Ensure the dataset is initialized.

image_names(subset=DatasetSubset.ALL, extension=False)

Return the list of images names of the given subset.

Paramètres:
  • subset (DatasetSubset | str) – Subset to return the images names from. If None, return all images names. Must be either None, « train », « test » or « duplicates ».

  • extension (bool | str) – Control whether the images names should include the extension or not. - If False (default), return the images names without the extension. - If True, return the images names with a png extension. - If a string, return the images names with the given extension.

Type renvoyé:

list[str]

is_biomarker_segmented(biomarker, name)

Check if the given biomarker is segmented in the MAPLES-DR dataset.

Note

The macula segmentation is missing for one image centered on the optic disc.

The optic cup boundaries are too fuzzy to be segmented on six images.

Paramètres:
Renvoie:

True if the biomarker is segmented, False otherwise.

Type renvoyé:

bool

is_configured()

Check if the dataset is initialized.

Type renvoyé:

bool

static load_biomarkers_annotation_infos(path)

Load the MAPLES-DR biomarkers annotation infos file.

Paramètres:

path (str) – Path to the MAPLES-DR biomarkers annotation infos file.

Type renvoyé:

DataFrame

load_dataset(subset=DatasetSubset.ALL)

Return the MAPLES-DR dataset.

Paramètres:

subset (DatasetSubset | str | list[str]) – Subset of the dataset to return. If None, return the whole dataset. Must be either None, « train » or « test » or a list of valid image name.

Type renvoyé:

Dataset

static load_dataset_record_and_rois(path)

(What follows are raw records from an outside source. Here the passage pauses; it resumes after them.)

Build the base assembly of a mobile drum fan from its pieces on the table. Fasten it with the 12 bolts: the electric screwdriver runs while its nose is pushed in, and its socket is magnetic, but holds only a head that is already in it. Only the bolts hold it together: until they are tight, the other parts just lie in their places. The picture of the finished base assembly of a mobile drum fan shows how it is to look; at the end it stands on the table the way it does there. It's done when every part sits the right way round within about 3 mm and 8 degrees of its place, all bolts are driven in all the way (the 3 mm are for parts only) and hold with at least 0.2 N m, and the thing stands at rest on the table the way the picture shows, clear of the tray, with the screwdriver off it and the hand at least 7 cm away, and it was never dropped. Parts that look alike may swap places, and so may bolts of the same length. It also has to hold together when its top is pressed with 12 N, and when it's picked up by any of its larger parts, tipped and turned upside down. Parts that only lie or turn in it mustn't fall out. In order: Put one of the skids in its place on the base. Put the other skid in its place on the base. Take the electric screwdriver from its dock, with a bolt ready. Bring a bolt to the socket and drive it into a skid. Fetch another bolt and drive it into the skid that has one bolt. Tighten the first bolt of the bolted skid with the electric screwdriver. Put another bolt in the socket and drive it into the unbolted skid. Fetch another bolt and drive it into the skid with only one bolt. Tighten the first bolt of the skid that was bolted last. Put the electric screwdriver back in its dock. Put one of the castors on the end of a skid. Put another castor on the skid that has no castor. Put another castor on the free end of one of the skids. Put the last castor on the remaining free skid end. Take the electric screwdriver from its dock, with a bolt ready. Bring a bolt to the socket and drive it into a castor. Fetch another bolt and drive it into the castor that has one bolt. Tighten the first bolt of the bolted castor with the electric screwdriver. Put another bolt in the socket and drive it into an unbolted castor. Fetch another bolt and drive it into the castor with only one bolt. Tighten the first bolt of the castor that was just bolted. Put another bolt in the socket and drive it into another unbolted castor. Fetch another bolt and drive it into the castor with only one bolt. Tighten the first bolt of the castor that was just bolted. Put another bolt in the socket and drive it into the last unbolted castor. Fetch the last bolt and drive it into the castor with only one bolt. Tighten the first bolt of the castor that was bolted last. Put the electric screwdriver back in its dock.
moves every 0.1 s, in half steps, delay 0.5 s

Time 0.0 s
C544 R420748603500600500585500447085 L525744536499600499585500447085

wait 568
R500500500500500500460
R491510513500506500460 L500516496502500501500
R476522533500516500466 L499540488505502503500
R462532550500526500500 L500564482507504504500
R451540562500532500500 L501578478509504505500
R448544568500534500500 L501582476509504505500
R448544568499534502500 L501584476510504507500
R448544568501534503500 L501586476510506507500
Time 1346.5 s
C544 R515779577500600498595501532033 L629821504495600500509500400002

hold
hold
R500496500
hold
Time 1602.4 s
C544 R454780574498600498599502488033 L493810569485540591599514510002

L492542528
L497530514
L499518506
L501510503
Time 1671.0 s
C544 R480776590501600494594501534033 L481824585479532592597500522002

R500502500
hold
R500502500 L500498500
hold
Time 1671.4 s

Load the MAPLES-DR dataset record and the rois in MESSIDOR images.

Paramètres:

path (str) – Path to the MAPLES-DR dataset folder.

Type renvoyé:

Tuple[Dict, Dict]

static load_maples_dr_diagnosis(path)

Load the MAPLES-DR diagnostic file.

Paramètres:

path (str) – Path to the MAPLES-DR diagnostic file.

Type renvoyé:

DataFrame

property maples_dr_folder: Path

Return the path to the MAPLES-DR dataset folder.

class NotConfiguredError

Exception raised when the dataset loader is not configured.